I love doing the writing myself. Claude knows that so it never gives me text but it gives me criticism, tells me what it thinks is working and sometimes makes suggestions where it thinks my writing is weak. It is also very good at checking any facts or references to make sure they are as close to 100% as I can get. It is really good at recognizing if a reference I am using was generated by AI. It warns me. And that's pretty funny, yes?

Ted Villella's avatar

I have had your experience not hers. I quickly learned to tell any AI agent to turn off the BS. I don’t need it. I don’t want it. Indeed I need and I want the opposite. I want pushback.
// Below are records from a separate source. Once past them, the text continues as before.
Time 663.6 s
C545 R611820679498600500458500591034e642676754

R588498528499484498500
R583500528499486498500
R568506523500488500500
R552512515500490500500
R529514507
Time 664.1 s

I want to be challenged. I want alternative points of view. I want dialogue. I need human interaction and experience to write well.

With AI, to be blunt, you get what you ask for. If you say “rewrite” it’s probably gonna chop your thousand words down to 500 and say isn’t this great to which you will probably reply hell no you ruined it! However, if you tell it to “offer me a rewrite that maintains my voice, my style, my cadence, and has a focus on literary excellence, please” You get what you asked for without errors.
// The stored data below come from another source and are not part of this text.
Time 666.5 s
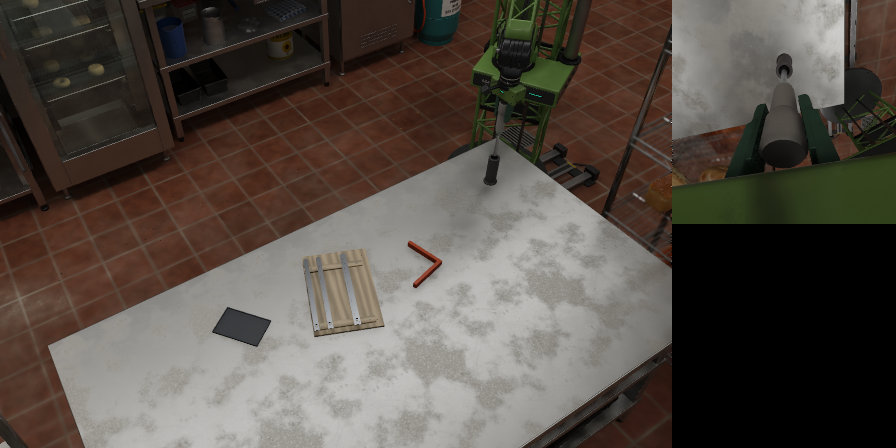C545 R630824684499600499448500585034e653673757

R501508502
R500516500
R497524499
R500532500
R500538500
I’ve been doing this long enough to know it’s a tool that rewards exactness. Vague in, vague out. The same rule that applies to good writing. Many writers use AI the way Leonardo ran his bottega — the master sets the vision, directs the work, and owns the result. His assistants were talented artists in their own right. The intelligence in the room was still his.

Angela Lam's avatar

Well thought out and expressed. I noticed the polish of AI in a student's writing and lamented the loss of his incredible voice!

Sammi LaBue's avatar

Thank you for sharing that perspective and for reading. Yes! I want to hear from YOU when I read a person’s work.
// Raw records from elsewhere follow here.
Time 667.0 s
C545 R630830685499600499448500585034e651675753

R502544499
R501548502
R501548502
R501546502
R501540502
Sage Hobbs Writes's avatar

I really enjoyed this piece and perspective. I think all of us are wrestling with productivity culture with AI and how to keep our creativity centered as valuable..

Susan Perry's avatar

To me this was a lesson learned wrapped up in a love letter to the beauty and anguish of the writing process. Thank you Sammi. so enjoyed it.

Barbara Varma's avatar

OMGosh, you had me at: " ... I’d close my laptop screen, the essay growing evermore amorphous beneath it." Been there. :-) In fact, though I've never tried letting AI drive my writing, your essay so reflected and vividly described my own daily writing struggles I was hooked from the first, eager to find out how your little but big AI experiment turned out. So happy to have it affirmed that our own human creativity is still the prize to keep our eyes on. Brava!

Dianne Moritz's avatar

Using AI is cheating. I don't want a polished perfect essay to bring to the world. I want to read the messy feelings of a person's inner self expressed in a way that touches me.

Shawn Truax's avatar

Great points you make! I’ve been struggling for several years with one trauma recovery project that’s left a litany of other projects piled up behind it. But you’ve got me thinking that maybe it’s better to not write at all anymore than ask something artificial to artificially solve the problem on my behalf. After all, it’s the struggle that defines us and shapes us and guides to where we need to be, right?